When investors look at Z.ai, they see a technically credible company that the Hong Kong market has already richly rewarded — and is now asking a harder question: does the stock price reflect a future that the industry narrative hasn’t yet caught up to, or does the gap between capital market enthusiasm and ecosystem presence signal something the stock hasn’t yet priced in?
The Clock That Changes Everything
Here is the thing about the valuation paradox: it is temporary.
DeepSeek’s first external fundraise starts a clock. External LPs have return expectations. State capital has strategic timelines. The Information reported that DeepSeek will accelerate commercialization following the round, with V4.1 adding enterprise-specific tooling. The company that has spent years avoiding the pressures of external capital is about to discover what Kimi already knows: every dollar raised is also a deadline.

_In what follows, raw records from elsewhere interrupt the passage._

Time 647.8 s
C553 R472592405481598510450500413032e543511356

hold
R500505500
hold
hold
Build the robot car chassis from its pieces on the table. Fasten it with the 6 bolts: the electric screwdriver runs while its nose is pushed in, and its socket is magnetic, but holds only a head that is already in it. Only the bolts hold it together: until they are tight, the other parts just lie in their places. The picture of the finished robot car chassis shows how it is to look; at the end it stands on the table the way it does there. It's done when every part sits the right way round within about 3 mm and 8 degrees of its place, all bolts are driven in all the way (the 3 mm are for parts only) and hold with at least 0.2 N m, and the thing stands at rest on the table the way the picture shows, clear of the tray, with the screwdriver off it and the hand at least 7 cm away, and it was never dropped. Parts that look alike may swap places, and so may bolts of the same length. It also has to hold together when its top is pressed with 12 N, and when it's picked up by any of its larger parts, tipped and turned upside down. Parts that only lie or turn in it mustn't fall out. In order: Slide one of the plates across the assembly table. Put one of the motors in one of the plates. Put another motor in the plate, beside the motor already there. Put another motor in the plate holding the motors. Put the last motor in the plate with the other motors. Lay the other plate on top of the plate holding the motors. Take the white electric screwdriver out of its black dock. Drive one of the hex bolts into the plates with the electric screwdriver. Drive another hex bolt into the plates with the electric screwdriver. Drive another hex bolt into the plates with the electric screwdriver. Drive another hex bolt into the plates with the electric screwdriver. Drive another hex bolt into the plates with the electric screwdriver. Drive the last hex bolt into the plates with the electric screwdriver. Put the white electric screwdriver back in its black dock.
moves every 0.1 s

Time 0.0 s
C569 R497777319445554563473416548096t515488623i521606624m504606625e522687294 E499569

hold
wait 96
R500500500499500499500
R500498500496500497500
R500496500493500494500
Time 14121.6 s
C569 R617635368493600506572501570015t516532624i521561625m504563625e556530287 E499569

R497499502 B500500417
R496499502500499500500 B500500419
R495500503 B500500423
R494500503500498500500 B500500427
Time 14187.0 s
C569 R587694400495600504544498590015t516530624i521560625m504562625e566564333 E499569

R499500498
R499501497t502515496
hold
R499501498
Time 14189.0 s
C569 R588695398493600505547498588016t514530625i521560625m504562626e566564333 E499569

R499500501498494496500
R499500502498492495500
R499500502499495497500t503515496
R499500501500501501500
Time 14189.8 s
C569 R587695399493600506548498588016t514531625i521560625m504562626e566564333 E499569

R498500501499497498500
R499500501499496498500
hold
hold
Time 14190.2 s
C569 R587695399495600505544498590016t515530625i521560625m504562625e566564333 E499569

Kimi’s $200 million ARR is not just a metric. It is a preview of the questions DeepSeek will be asked in 12 to 18 months: What is your retention? What is your enterprise pipeline? When do you break even?
And Z.ai, having already crossed into public markets, is living in that future right now — answering quarterly, in public, for every strategic choice it makes.
Three companies. Three instincts. Three different relationships with the clock.
The quant tribe built the biggest valuation by refusing to be legible on anyone else’s timeline. The VC tribe built the best business by learning to speak capital’s language fluently. The academic tribe went public first, watched its stock surge 500% in six weeks, and is now confronting the question that capital market success defers but doesn’t answer: do developers reach for you first, or only when the other options aren’t available?
The question is not which valuation is correct today. The question is which instinct survives contact with the same set of pressures — because eventually, all three companies will face them.